The real rule: Water deeply, but infrequently. For the first 2-3 weeks, water every 2-3 days if there’s no rain. After that, once a week is plenty, unless you’re in a drought. The goal is to encourage roots to grow downward into the soil, not stay near the surface.
How much water? For a 1-2 inch caliper tree (trunk diameter), use 5-10 gallons per watering session. Pour it slowly at the root zone. A 5-gallon bucket with a small hole drilled in the bottom works perfectly. Let it drip for 30 minutes.
Check soil moisture before watering. Stick your finger 3-4 inches into the soil near the root ball. If it’s damp, skip the water. If it’s dry, water.
Signs of overwatering: Leaves turn yellow but stay attached. Soil feels soggy. Fungus gnats appear. The tree looks droopy even after rain.
Signs of underwatering: Leaves wilt, then brown at the edges. Soil is dry 2 inches down. Leaves drop prematurely.
If you suspect overwatering, stop watering entirely for 10-14 days. Let the soil dry out. The tree will recover faster than you think.
| Trunk Diameter | Water per Session | Frequency (first month) | Frequency (after month 1) |
|---|---|---|---|
| 1 inch | 5 gallons | Every 2-3 days | Weekly |
| 2 inches | 10 gallons | Every 2-3 days | Weekly |
| 3 inches | 15 gallons | Every 2-3 days | Weekly |
| 4+ inches | 20 gallons | Every 2-3 days | Weekly |
When to Call It: Trees That Can’t Be Saved
Not every planting mistake is fixable. Sometimes the damage is done. Here’s when to stop trying and start over.
Girdling roots that have grown around more than half the trunk circumference. If a root is wrapped tight against the trunk and has started to embed into the bark, cutting it might leave a wound too large for the tree to close. In that case, removal is kinder than a slow decline.
Trunk rot at the base. If the bark is soft, black, or peeling away below the soil line, and the root flare is buried deep, the tree has been rotting for a while. You can try excavating and exposing the rot to air, but if more than 30% of the trunk circumference is affected, the tree will likely fail within 5 years.
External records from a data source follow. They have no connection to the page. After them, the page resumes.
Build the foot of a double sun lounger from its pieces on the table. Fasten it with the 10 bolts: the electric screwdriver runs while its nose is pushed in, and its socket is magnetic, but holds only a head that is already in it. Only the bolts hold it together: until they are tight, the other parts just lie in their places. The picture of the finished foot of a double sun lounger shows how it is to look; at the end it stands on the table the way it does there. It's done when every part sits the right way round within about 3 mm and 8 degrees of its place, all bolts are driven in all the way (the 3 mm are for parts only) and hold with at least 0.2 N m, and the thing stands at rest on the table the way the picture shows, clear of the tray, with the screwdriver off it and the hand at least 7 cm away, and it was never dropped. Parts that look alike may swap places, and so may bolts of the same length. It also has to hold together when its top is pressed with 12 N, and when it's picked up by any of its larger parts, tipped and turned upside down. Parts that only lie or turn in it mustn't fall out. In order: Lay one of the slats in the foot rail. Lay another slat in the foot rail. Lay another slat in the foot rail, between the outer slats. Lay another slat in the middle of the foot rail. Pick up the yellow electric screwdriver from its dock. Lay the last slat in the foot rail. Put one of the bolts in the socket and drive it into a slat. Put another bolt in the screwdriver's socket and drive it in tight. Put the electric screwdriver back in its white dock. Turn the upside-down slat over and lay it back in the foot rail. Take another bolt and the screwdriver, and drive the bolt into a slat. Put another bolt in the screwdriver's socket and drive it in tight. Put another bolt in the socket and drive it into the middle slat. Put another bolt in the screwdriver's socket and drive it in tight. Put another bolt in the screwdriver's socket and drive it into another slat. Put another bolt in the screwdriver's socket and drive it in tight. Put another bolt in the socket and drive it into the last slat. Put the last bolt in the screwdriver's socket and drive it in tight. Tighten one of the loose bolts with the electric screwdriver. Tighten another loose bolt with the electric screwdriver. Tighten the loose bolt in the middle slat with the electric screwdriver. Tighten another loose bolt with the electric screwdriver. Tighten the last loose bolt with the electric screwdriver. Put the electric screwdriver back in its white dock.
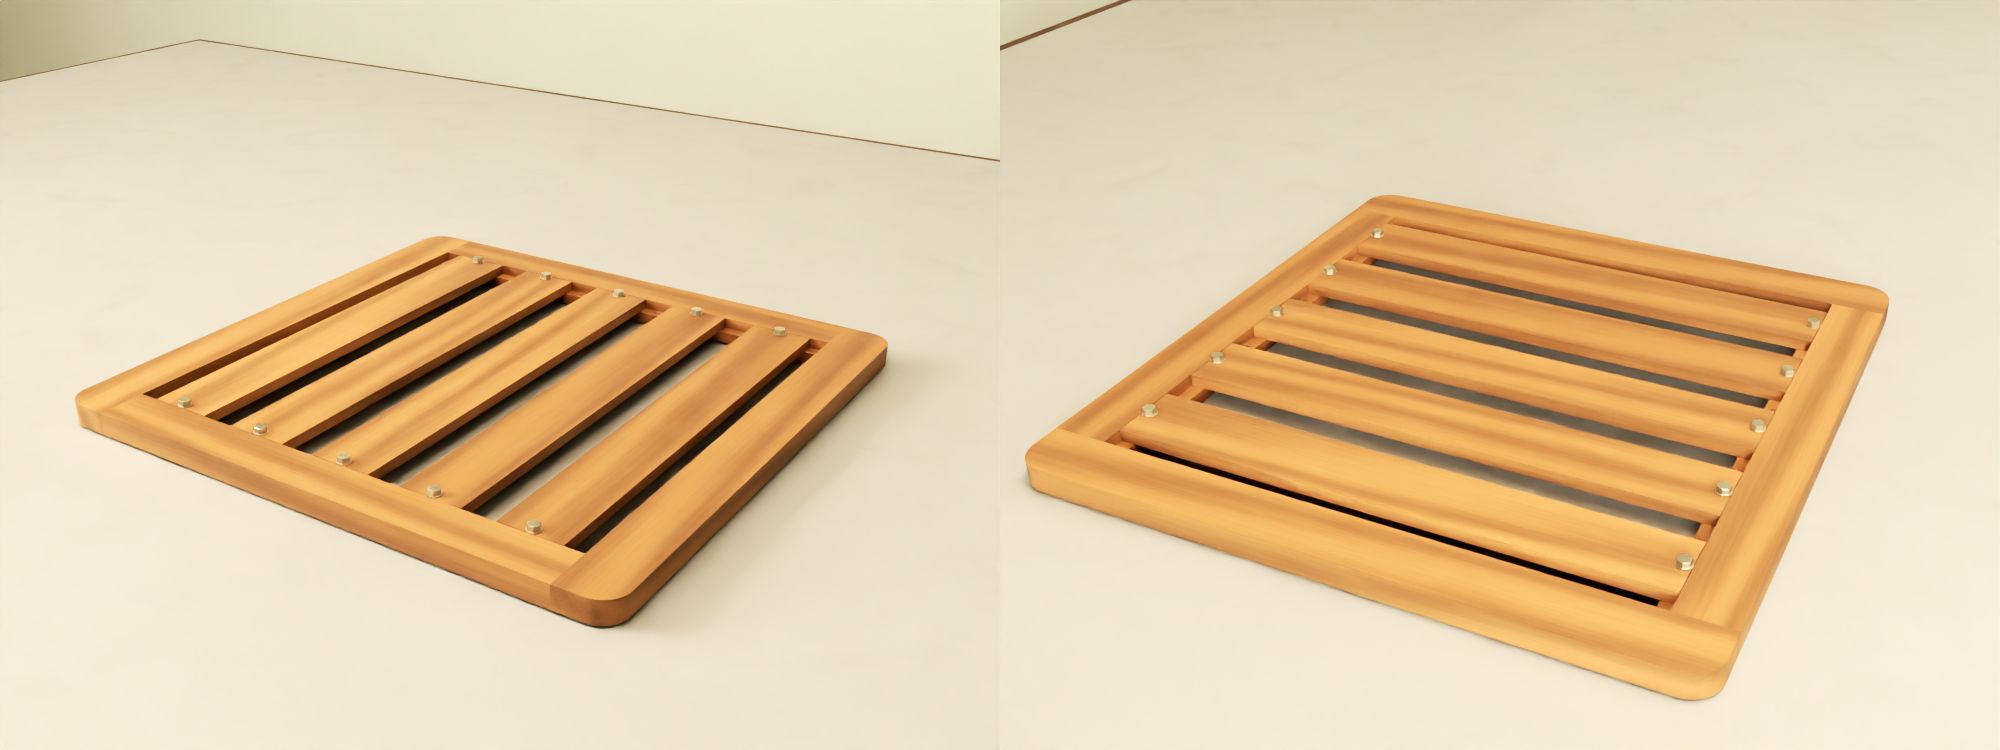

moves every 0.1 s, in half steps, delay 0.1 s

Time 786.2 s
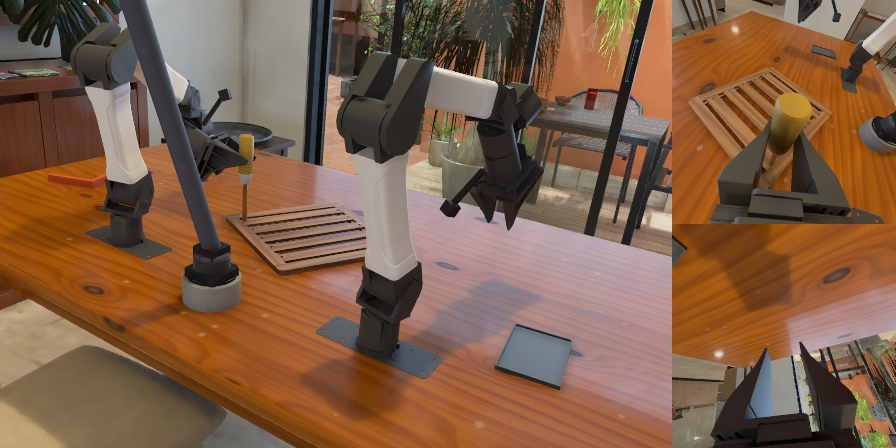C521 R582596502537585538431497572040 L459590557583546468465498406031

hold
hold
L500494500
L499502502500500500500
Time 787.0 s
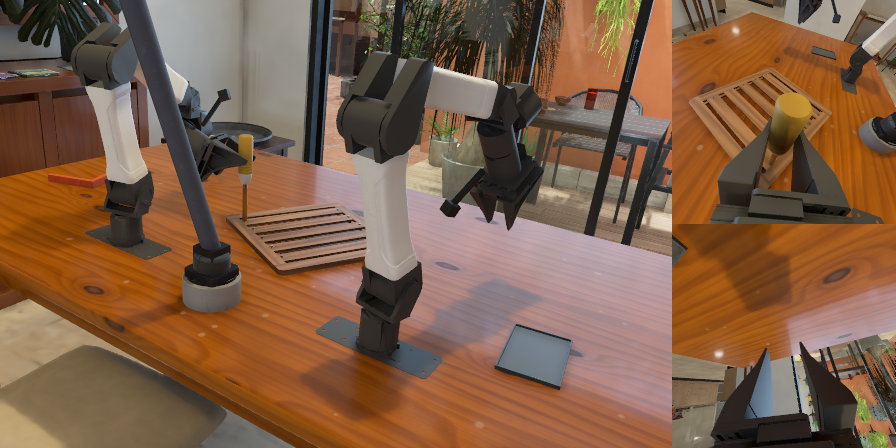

Leaning trees with a root ball that has shifted. If a tree was planted too shallow or in loose soil, the entire root ball can tilt. You can stake it and hope, but if the roots have already torn on one side, the tree will never be structurally sound. Replace it.
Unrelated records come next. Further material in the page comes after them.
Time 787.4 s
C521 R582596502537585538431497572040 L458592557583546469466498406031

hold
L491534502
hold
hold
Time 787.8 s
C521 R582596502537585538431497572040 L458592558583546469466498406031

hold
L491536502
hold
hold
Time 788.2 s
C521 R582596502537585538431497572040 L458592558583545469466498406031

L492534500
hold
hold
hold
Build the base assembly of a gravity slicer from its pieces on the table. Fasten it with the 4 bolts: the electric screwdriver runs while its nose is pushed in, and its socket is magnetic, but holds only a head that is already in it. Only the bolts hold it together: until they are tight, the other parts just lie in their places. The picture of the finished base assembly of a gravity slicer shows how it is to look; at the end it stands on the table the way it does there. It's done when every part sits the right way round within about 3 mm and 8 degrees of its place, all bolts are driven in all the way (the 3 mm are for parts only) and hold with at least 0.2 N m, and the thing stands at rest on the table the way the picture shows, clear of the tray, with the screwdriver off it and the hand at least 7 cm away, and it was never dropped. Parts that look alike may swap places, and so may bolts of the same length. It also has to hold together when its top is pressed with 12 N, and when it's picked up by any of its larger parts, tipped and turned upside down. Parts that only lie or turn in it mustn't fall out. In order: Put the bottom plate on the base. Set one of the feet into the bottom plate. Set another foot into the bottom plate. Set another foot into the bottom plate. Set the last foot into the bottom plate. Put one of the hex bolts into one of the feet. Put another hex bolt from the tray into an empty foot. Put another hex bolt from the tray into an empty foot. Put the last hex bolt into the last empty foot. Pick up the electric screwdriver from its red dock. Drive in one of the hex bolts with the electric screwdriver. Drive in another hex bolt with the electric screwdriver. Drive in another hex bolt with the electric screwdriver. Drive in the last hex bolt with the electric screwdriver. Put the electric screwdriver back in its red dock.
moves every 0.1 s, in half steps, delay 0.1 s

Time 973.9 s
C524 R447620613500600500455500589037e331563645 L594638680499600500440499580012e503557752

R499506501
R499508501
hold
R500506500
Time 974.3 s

Container trees that were pot-bound for years before planting. If the roots were so dense that the root ball was mostly solid wood, and you didn’t cut them at planting, the tree will be stunted forever. It might survive, but it won’t thrive. Dig it out, cut the roots, and replant – or just buy a new tree from a nursery that sells field-grown or air-pruned stock.
One last thing: planting depth is the one mistake you can almost always fix. If you catch it within the first year, dig the tree up, correct the hole, and replant. The tree will handle the shock better than you think. After two years, the risk of transplant shock goes up. After three, leave it and hope.
The single most important takeaway: expose the root flare, plant at grade, and water deep but rare – everything else is secondary.